A and B, Patient tumor tissues were quantified by whole-exome sequencing (WES) and receiver operating characteristic curves were plotted for sensitivity vs 1 − specificity of 1-year progression-free survival (A) and 3-year progression-free survival (B). C and D, Patient tumor tissues were quantified by Memorial Sloan Kettering–Integrated Mutation Profiling of Actionable Cancer Targets (MSK-IMPACT) sequencing and receiver operating characteristic curves were plotted for sensitivity vs 1 − specificity of 1-year progression-free survival (C) and 3-year progression-free survival (D). AUC indicates area under the receiver operating characteristic curve.
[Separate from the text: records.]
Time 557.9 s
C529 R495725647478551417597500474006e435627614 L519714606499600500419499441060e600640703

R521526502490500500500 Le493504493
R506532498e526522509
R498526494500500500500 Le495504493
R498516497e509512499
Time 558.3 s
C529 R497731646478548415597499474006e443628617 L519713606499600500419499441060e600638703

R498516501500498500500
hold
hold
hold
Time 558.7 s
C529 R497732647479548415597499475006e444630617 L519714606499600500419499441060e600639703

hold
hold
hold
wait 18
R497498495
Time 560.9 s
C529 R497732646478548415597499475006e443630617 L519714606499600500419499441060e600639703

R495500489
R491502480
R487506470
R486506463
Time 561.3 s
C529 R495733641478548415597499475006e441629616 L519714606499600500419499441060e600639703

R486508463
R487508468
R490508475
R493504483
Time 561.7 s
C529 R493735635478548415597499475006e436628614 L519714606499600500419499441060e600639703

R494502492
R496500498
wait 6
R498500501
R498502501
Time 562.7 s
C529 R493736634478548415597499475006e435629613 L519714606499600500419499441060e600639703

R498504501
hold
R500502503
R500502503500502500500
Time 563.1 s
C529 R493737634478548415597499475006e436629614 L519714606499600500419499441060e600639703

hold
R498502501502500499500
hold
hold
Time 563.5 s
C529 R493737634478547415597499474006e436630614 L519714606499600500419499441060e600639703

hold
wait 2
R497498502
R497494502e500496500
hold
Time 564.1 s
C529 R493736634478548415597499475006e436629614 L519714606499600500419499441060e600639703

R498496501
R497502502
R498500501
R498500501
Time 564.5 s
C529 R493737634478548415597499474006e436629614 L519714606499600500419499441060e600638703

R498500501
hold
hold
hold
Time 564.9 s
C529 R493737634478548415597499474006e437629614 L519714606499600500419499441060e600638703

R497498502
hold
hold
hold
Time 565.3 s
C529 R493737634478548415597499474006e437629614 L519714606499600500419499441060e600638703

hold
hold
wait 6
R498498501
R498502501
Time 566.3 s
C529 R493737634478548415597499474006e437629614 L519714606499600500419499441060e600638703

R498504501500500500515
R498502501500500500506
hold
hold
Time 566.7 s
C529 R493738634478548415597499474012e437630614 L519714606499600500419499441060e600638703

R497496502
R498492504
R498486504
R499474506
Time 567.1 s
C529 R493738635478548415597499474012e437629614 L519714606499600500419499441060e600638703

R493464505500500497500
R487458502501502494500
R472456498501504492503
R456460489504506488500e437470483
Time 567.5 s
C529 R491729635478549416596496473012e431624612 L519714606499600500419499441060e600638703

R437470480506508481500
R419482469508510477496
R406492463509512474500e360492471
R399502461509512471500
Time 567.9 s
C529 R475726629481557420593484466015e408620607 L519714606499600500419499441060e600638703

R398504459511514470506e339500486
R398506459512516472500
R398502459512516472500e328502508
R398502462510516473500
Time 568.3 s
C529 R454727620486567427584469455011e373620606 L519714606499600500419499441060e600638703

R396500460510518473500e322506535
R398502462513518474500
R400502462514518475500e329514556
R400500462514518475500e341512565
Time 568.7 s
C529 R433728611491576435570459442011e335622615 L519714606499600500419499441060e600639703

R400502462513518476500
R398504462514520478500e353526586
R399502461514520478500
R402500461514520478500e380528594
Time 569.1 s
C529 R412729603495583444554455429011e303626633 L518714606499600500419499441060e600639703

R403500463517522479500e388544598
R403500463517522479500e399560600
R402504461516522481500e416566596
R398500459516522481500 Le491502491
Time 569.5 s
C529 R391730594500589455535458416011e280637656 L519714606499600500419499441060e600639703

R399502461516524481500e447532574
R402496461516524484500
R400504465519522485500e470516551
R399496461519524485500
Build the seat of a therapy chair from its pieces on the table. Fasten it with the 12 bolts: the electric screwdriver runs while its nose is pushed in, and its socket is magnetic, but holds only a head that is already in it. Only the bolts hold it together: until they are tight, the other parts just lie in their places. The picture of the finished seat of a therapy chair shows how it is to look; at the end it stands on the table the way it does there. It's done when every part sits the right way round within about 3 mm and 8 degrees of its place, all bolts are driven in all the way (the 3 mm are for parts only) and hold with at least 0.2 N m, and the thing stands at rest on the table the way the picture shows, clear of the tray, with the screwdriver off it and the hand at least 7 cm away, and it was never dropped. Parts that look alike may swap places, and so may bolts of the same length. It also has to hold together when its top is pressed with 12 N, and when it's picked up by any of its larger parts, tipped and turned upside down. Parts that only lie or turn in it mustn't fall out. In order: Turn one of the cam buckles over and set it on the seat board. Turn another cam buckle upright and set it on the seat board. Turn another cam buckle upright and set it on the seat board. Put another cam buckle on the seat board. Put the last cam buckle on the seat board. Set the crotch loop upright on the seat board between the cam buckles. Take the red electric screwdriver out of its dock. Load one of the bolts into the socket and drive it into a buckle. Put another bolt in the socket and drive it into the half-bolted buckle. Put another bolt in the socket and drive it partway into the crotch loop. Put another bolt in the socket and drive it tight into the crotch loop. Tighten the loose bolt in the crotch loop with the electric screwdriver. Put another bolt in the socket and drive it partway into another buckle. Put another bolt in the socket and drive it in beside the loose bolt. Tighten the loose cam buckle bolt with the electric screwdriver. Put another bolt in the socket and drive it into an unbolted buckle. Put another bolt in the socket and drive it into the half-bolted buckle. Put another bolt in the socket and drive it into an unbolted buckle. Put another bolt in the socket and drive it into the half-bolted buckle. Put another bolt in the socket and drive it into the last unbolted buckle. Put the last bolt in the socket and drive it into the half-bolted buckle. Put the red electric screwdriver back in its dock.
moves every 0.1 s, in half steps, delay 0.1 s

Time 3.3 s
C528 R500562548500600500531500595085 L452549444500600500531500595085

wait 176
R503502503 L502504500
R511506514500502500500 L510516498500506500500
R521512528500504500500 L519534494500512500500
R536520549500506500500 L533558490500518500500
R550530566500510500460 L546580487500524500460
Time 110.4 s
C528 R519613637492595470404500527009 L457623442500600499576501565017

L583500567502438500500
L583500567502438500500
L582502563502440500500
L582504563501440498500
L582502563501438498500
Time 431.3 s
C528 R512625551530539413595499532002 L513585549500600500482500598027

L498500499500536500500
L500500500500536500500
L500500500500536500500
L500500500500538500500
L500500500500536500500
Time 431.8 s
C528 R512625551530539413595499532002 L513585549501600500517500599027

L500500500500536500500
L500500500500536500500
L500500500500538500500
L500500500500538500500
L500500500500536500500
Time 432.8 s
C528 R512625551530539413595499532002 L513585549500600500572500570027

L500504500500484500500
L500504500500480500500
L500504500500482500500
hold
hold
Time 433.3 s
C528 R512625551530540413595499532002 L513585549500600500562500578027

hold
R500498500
Figure 4.. Landscape of the Immune Cells in Non–Small Cell Lung Cancer

A, Cellular interaction of immune cell types. B, The heatmap representation of the unsupervised clustering of immune cells. EGFR indicates epidermal growth factor receptor; KRAS, Kirsten rat sarcoma viral oncogene homologue; LUAD, lung adenocarcinoma; LUSC, lung squamous cell carcinoma; NK, natural killer; and TMB, tumor mutation burden.

Figure 5.. Individual Gene Alterations Associated With Response and Molecular Features in Checkpoint Blockade

LUAD indicates lung adenocarcinoma; LUSC, lung squamous cell carcinoma; PD-L1, programmed cell death ligand 1; PFS, progression-free survival; SNV, single-nucleotide variants; and TMB, tumor mutation burden.